Vietnam War books capture essence of controversial conflict
Vietnam War books capture essence of controversial conflict
On Jan. 30, 1968, the Viet Cong and North Vietnamese Army launched a wave of surprise attacks throughout South Vietnam.
Known as the Tet Offensive, it ended in a major military defeat for the North. Fifty years later, the anniversary offers an appropriate time to examine Vietnam War titles published as part of the AUSA Book Program.
Mark Bowden, bestselling author of Hue 1968 and Black Hawk Down, recently shared high praise for AUSA’s The Lost Battalion of Tet: Breakout of the 2/12th Cavalry at Hue by Charles A. Krohn.
Bowden said, “The Lost Battalion is the best book written about the U.S. Army’s involvement in The Battle of Hue, and one that I found invaluable in crafting my own book on the bloodiest single battle of the Vietnam War. Krohn’s firsthand account of his battalion’s ordeal in the rice paddies northwest of the city is gripping, tragic, and ultimately heroic.”
Krohn, a retired lieutenant colonel who was an Army captain at the time, is proud of the story and “humbled” that Bowden “included our battalion in his literary masterwork.”
Moving from Hue to the Mekong River Delta, The 9th Infantry Division: Unparalleled and Unequaled details the fight against the Viet Cong in the South.
Retired Maj. Gen. Ira A. Hunt, Jr., then a colonel and division chief of staff, describes how they used “all-source intelligence coupled with aggressive night and day tactical operations” to protect the local people as part of the pacification program.
The late Gen. Jack N. Merritt, a former AUSA president, noted that “the book provides fascinating insights into the counterinsurgency war . . . lead[ing] one to understand the successes of the U.S. Army that many thought impossible.”
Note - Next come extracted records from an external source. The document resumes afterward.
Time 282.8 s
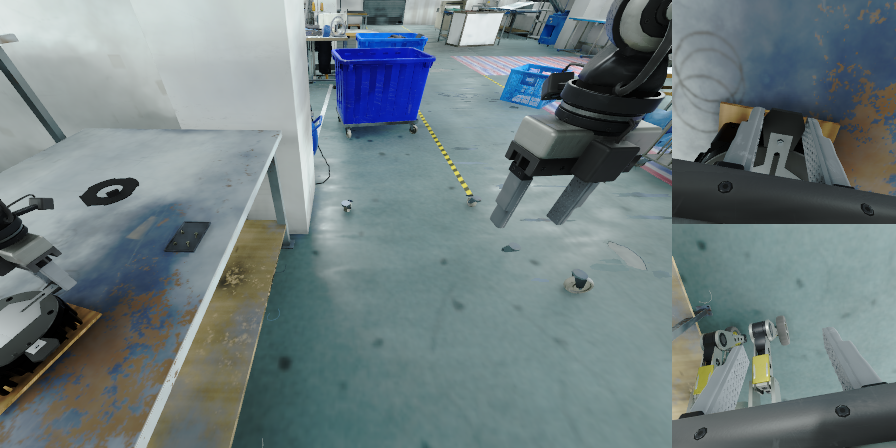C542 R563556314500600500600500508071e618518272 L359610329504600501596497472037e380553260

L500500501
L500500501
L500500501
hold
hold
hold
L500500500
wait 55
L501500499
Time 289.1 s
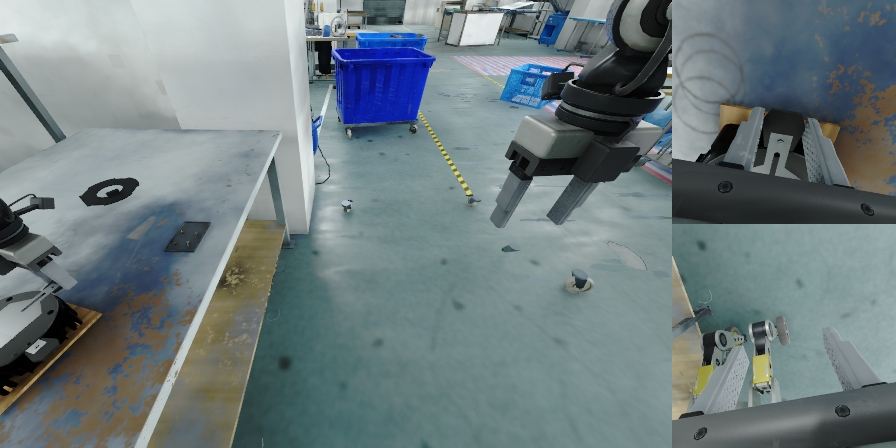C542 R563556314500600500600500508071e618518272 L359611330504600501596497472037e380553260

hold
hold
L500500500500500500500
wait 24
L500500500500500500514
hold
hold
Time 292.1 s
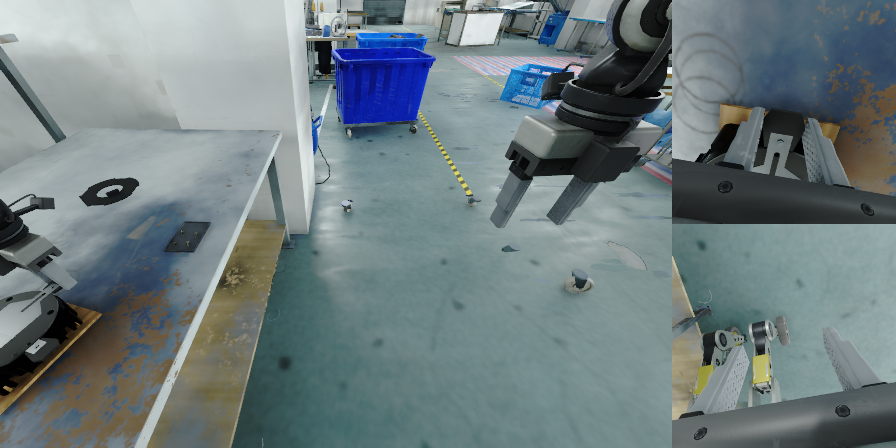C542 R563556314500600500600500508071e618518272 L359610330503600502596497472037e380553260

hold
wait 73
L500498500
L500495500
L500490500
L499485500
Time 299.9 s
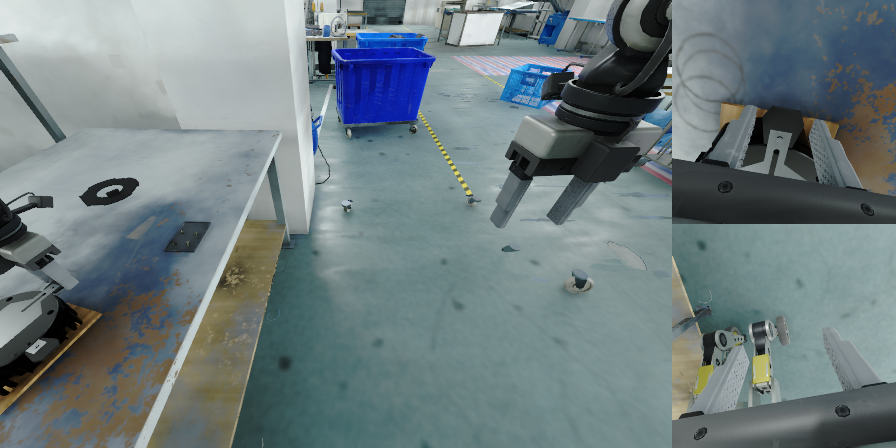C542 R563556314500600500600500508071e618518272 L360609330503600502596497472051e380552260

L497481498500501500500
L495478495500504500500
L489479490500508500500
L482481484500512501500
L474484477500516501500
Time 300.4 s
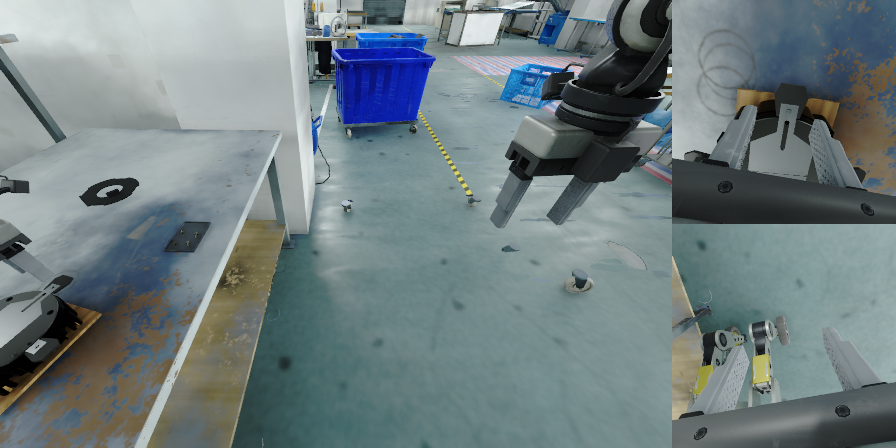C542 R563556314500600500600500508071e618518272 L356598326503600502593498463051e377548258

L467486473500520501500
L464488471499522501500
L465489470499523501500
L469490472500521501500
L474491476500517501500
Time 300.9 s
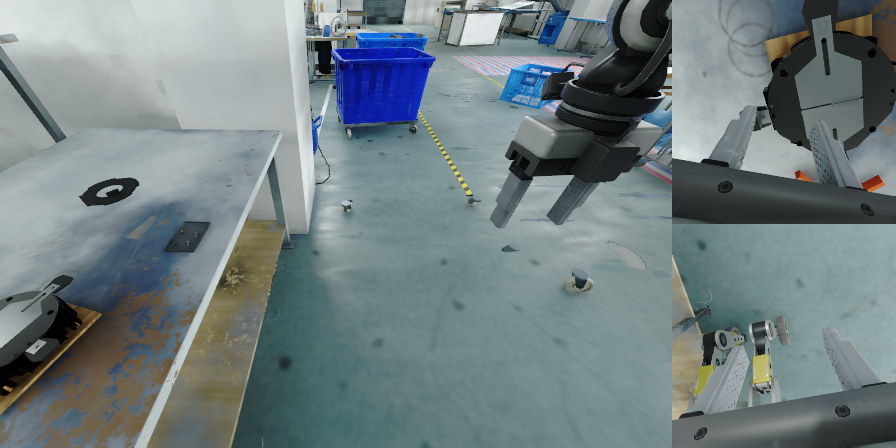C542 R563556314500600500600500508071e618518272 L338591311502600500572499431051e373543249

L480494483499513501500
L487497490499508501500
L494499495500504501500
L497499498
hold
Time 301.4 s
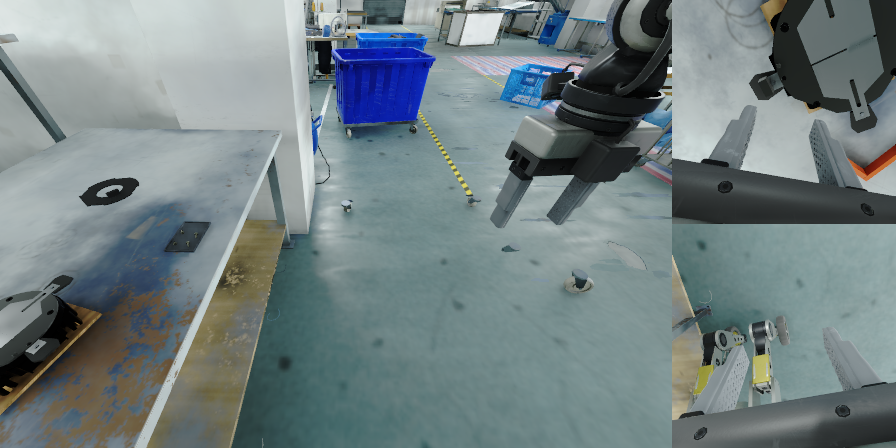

Others came away with a different understanding of Tet. Retired Col. William Haponski, author of An Idea, and Bullets: A Rice Roots Exploration of Why No French, American, or South Vietnamese General Could Ever Have Brought Victory in Vietnam, felt that “the scars of Tet ’68 were everywhere.”
In his view, “we succeeded in combat, but despite our best efforts we fell short in pacification, and sadly, Vietnamization never had a chance.”
Retired Lt. Col. Lewis Sorley has a different perspective: “Tet turned out to be highly advantageous for the South Vietnamese (and the Americans) for a reason seldom mentioned. It precipitated the long overdue and desperately needed replacement of Gen. [William C.] Westmoreland as U.S. commander in Vietnam.”
Sorley’s Thunderbolt, a biography of Westmoreland’s replacement, Gen. Creighton Abrams, was a very early addition to the AUSA Book Program.
Responses to Tet were not always visible to the public. The Military Assistance Command, Vietnam Studies and Observations Group (MACVSOG) was a highly classified unit consisting of Army Special Forces, Navy SEALs, Marine Force Reconnaissance units, the Air Force, and the CIA.
In Black Ops Vietnam: The Operations History of MACVSOG, Robert M. Gillespie tells the tale of their clandestine work during Tet and other events in Vietnam, ranging from the Gulf of Tonkin incident to the Son Tay POW raid.
Of course, the Vietnam War involved far more than Tet, and AUSA books reflect the full range of the conflict with titles such as Danger’s Dragoons: The Armored Cavalry Task Force of The Big Red One in Vietnam, 1969; Team 19 in Vietnam: An Australian Soldier at War; and Kontum: The Battle to Save South Vietnam.